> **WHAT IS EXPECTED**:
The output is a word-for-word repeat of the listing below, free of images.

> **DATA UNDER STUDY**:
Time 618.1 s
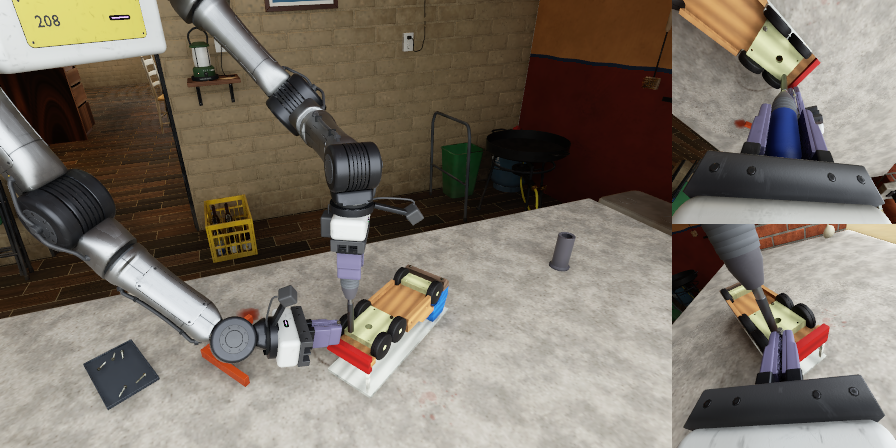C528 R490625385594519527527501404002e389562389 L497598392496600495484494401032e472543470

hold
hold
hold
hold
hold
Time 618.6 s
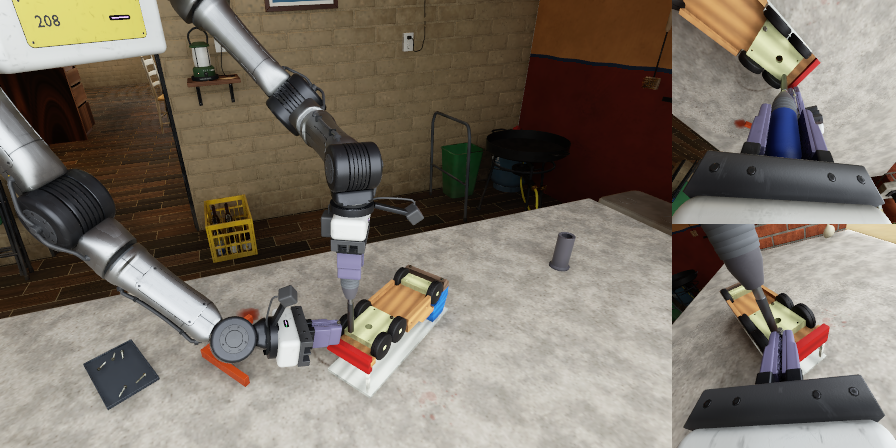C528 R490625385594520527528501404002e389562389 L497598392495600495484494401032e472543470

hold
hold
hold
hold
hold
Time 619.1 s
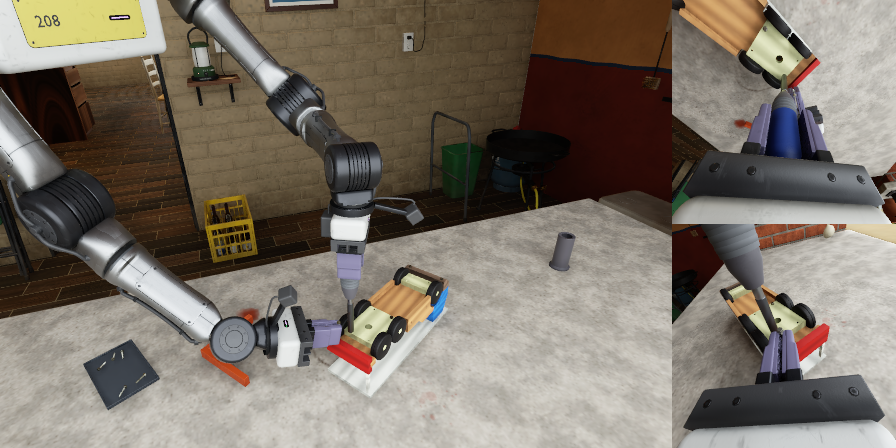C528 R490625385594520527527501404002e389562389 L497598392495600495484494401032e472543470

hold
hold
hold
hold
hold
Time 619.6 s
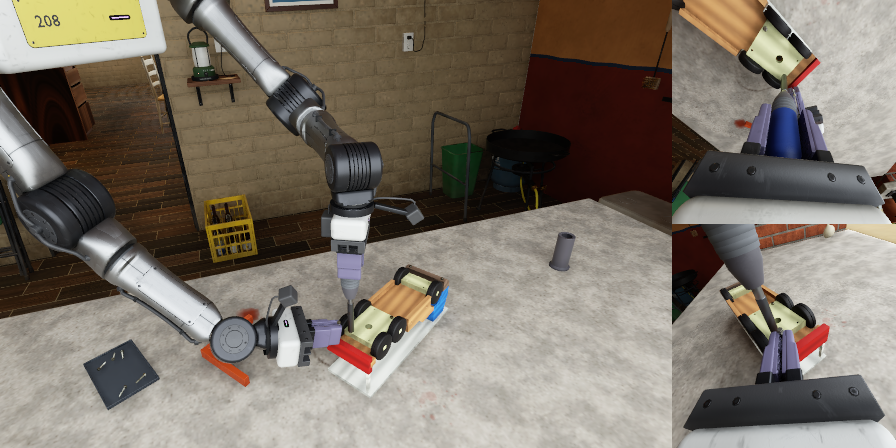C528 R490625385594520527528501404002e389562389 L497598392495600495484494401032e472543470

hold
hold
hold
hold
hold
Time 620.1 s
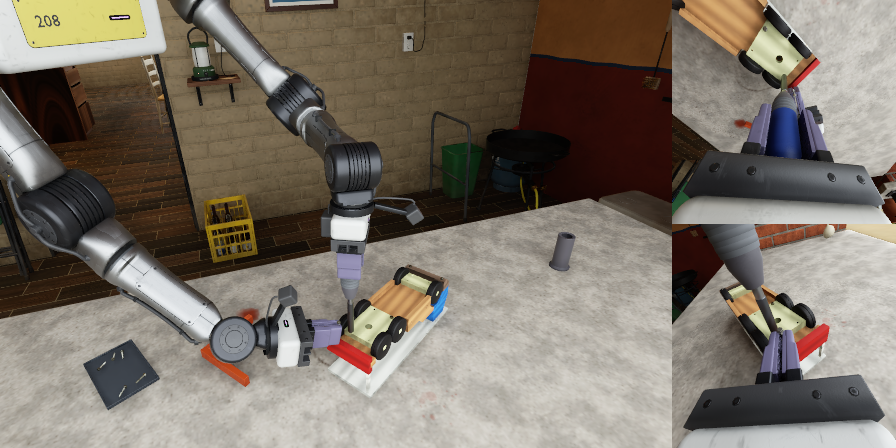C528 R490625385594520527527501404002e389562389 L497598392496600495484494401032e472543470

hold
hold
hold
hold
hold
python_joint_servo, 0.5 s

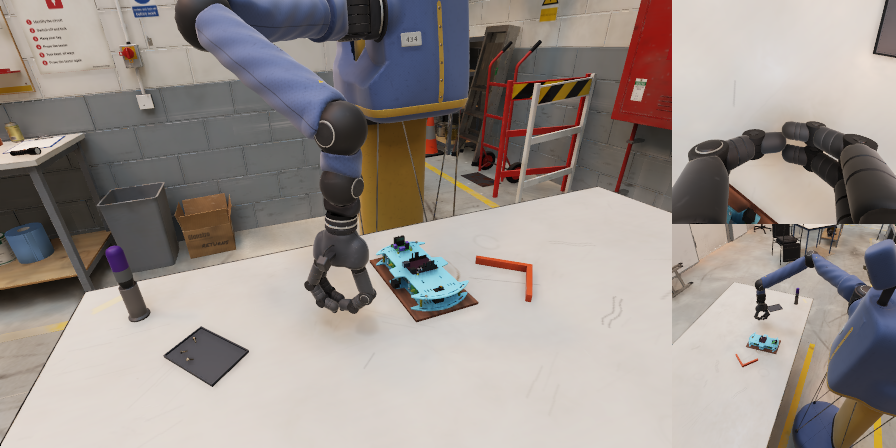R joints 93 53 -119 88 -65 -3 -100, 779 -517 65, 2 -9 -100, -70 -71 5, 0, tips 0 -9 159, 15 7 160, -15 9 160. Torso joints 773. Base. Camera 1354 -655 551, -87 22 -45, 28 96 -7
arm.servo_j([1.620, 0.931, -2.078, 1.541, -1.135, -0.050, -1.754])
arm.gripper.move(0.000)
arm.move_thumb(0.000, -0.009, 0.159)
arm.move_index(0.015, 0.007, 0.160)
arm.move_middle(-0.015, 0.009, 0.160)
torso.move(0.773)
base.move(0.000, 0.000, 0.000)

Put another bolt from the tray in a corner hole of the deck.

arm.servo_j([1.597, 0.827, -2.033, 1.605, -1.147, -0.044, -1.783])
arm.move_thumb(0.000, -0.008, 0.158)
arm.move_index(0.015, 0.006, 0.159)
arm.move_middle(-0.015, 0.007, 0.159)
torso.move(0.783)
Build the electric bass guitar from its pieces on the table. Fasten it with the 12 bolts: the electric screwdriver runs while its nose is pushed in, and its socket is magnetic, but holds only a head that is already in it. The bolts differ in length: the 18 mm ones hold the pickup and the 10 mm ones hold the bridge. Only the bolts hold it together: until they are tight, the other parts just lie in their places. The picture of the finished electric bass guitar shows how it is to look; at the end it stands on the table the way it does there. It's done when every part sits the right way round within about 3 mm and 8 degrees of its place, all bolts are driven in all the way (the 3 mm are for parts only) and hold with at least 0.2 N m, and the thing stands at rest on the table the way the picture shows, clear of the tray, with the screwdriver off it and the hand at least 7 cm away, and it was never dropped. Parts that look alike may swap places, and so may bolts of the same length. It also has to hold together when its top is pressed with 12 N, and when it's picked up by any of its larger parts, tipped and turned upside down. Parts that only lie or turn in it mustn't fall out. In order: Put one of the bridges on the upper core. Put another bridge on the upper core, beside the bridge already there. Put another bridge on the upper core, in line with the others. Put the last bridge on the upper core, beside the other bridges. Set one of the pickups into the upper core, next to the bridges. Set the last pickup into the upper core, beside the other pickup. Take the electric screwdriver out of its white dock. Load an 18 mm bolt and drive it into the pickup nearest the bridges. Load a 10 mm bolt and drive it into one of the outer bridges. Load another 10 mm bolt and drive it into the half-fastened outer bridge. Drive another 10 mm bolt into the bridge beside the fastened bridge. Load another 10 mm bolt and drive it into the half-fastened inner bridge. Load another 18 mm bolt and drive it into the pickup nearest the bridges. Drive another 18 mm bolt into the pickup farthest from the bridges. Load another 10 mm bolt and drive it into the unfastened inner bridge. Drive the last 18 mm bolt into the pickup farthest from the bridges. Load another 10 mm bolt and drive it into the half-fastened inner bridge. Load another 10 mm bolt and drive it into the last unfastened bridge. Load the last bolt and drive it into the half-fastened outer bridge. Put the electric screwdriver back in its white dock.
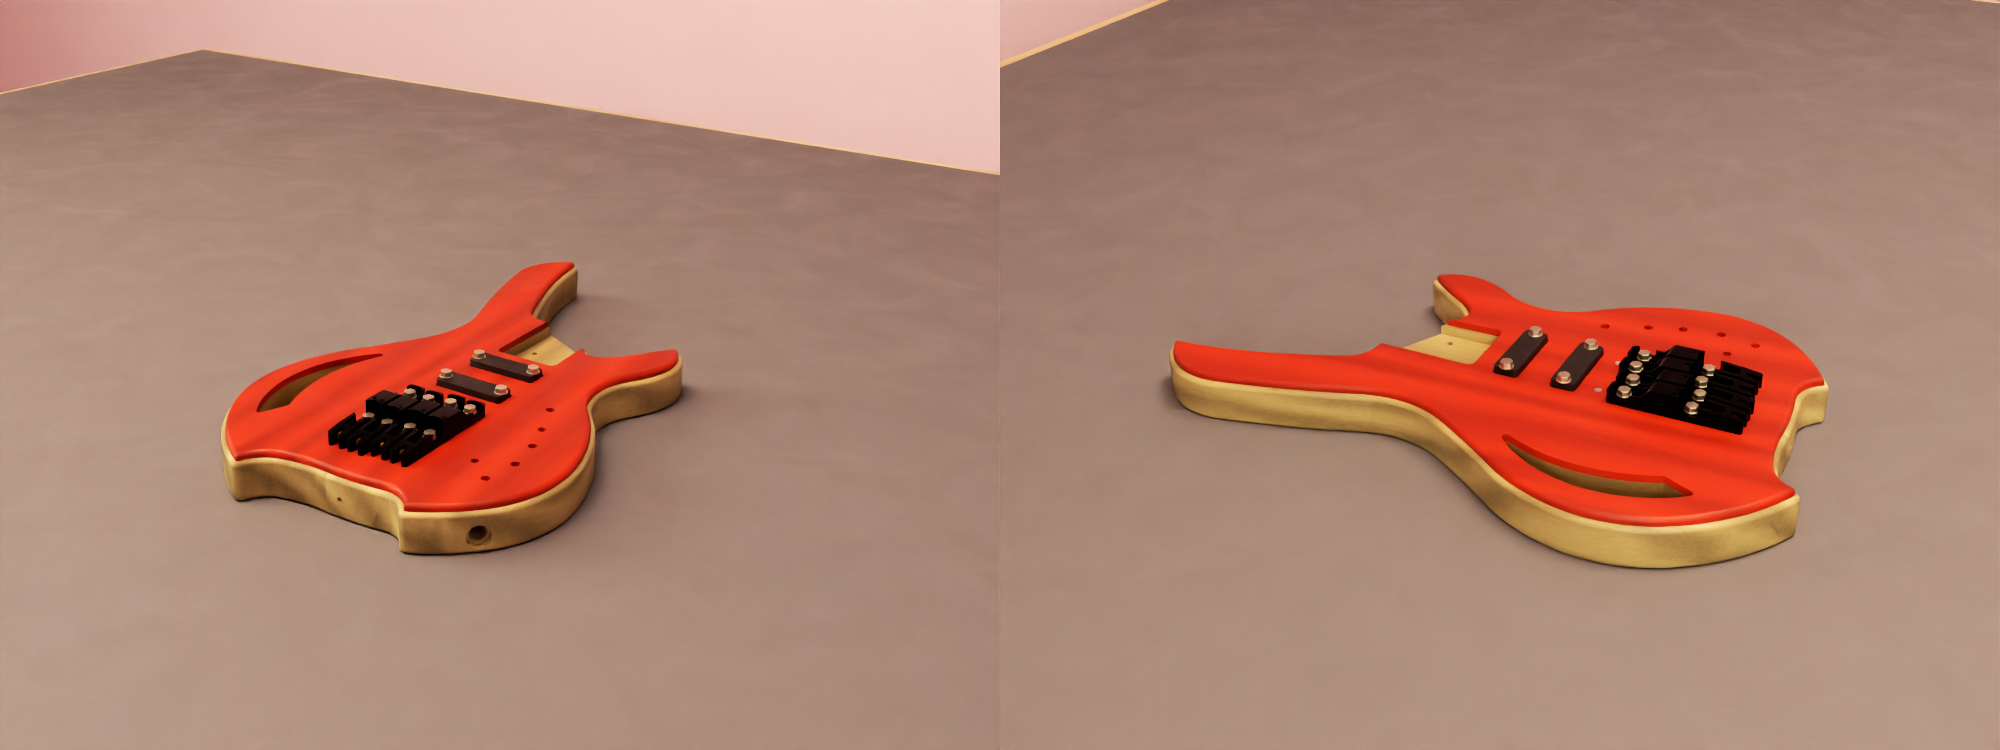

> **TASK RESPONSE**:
Time 618.1 s
C528 R490625385594519527527501404002e389562389 L497598392496600495484494401032e472543470

hold
hold
hold
hold
hold
Time 618.6 s
C528 R490625385594520527528501404002e389562389 L497598392495600495484494401032e472543470

hold
hold
hold
hold
hold
Time 619.1 s
C528 R490625385594520527527501404002e389562389 L497598392495600495484494401032e472543470

hold
hold
hold
hold
hold
Time 619.6 s
C528 R490625385594520527528501404002e389562389 L497598392495600495484494401032e472543470

hold
hold
hold
hold
hold
Time 620.1 s
C528 R490625385594520527527501404002e389562389 L497598392496600495484494401032e472543470

hold
hold
hold
hold
hold
python_joint_servo, 0.5 s

R joints 93 53 -119 88 -65 -3 -100, 779 -517 65, 2 -9 -100, -70 -71 5, 0, tips 0 -9 159, 15 7 160, -15 9 160. Torso joints 773. Base. Camera 1354 -655 551, -87 22 -45, 28 96 -7
arm.servo_j([1.620, 0.931, -2.078, 1.541, -1.135, -0.050, -1.754])
arm.gripper.move(0.000)
arm.move_thumb(0.000, -0.009, 0.159)
arm.move_index(0.015, 0.007, 0.160)
arm.move_middle(-0.015, 0.009, 0.160)
torso.move(0.773)
base.move(0.000, 0.000, 0.000)

Put another bolt from the tray in a corner hole of the deck.

arm.servo_j([1.597, 0.827, -2.033, 1.605, -1.147, -0.044, -1.783])
arm.move_thumb(0.000, -0.008, 0.158)
arm.move_index(0.015, 0.006, 0.159)
arm.move_middle(-0.015, 0.007, 0.159)
torso.move(0.783)
Build the electric bass guitar from its pieces on the table. Fasten it with the 12 bolts: the electric screwdriver runs while its nose is pushed in, and its socket is magnetic, but holds only a head that is already in it. The bolts differ in length: the 18 mm ones hold the pickup and the 10 mm ones hold the bridge. Only the bolts hold it together: until they are tight, the other parts just lie in their places. The picture of the finished electric bass guitar shows how it is to look; at the end it stands on the table the way it does there. It's done when every part sits the right way round within about 3 mm and 8 degrees of its place, all bolts are driven in all the way (the 3 mm are for parts only) and hold with at least 0.2 N m, and the thing stands at rest on the table the way the picture shows, clear of the tray, with the screwdriver off it and the hand at least 7 cm away, and it was never dropped. Parts that look alike may swap places, and so may bolts of the same length. It also has to hold together when its top is pressed with 12 N, and when it's picked up by any of its larger parts, tipped and turned upside down. Parts that only lie or turn in it mustn't fall out. In order: Put one of the bridges on the upper core. Put another bridge on the upper core, beside the bridge already there. Put another bridge on the upper core, in line with the others. Put the last bridge on the upper core, beside the other bridges. Set one of the pickups into the upper core, next to the bridges. Set the last pickup into the upper core, beside the other pickup. Take the electric screwdriver out of its white dock. Load an 18 mm bolt and drive it into the pickup nearest the bridges. Load a 10 mm bolt and drive it into one of the outer bridges. Load another 10 mm bolt and drive it into the half-fastened outer bridge. Drive another 10 mm bolt into the bridge beside the fastened bridge. Load another 10 mm bolt and drive it into the half-fastened inner bridge. Load another 18 mm bolt and drive it into the pickup nearest the bridges. Drive another 18 mm bolt into the pickup farthest from the bridges. Load another 10 mm bolt and drive it into the unfastened inner bridge. Drive the last 18 mm bolt into the pickup farthest from the bridges. Load another 10 mm bolt and drive it into the half-fastened inner bridge. Load another 10 mm bolt and drive it into the last unfastened bridge. Load the last bolt and drive it into the half-fastened outer bridge. Put the electric screwdriver back in its white dock.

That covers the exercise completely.